Localization of prostaglandin F(2α) inhibition of lipoprotein use by bovine luteal cells

Abstract

Prostaglandin F(2α) (PGF(2α)) inhibits lipoprotein-stimulated progesterone production by bovine luteal cells in vitro and the objective of this study was to localized the site of action of PGF(2α). Cultured bovine luteal cells were treated with PGF(2α) for seven days, and then with either lipoproteins or 25-hydroxycholesterol in the presence of aminoglutethimide (which inhibits cholesterol side-chain cleavage) for the final 48 h.

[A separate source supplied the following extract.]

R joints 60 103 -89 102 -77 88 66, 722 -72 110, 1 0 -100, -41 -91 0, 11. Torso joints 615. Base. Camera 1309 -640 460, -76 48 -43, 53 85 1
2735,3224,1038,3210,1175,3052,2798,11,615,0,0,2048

The effects of PGF(2α) on progesterone production, cellular cholesterol content, mitochondrial cholesterol content and cholesterol side-chain cleavage activity were determined. As expected, PGF(2α) inhibited (p < 0.05) lipoprotein-stimulated progesterone production. However, PGF(2α) did not inhibit low-density lipoprotein-stimulated, of high density lipoprotein-stimulated, increases in cellular cholesterol (p < 0.05) or inhibit lipoprotein-induced increases in mitochondrial cholesterol content (P < 0.05). Additionally, cholesterol content of mitochondria increased (p < 0.05) in the presence of PGF(2α) alone. To determine if the PGF(2α)-induced inhibition of steroidogenesis occurred at, or after, the side-chain cleavage reaction, we treated cells with the readily diffusable sterol, 25-hydroxycholesterol. Prostaglandin F(2α) did not inhibit 25-hydroxycholesterol-stimulated progesterone production (P < 0.05). Prostaglandin F(2α) may therefore exert its luteolytic effect at a site after cholesterol transport to the mitochondria but before cholesterol side-chain cleavage.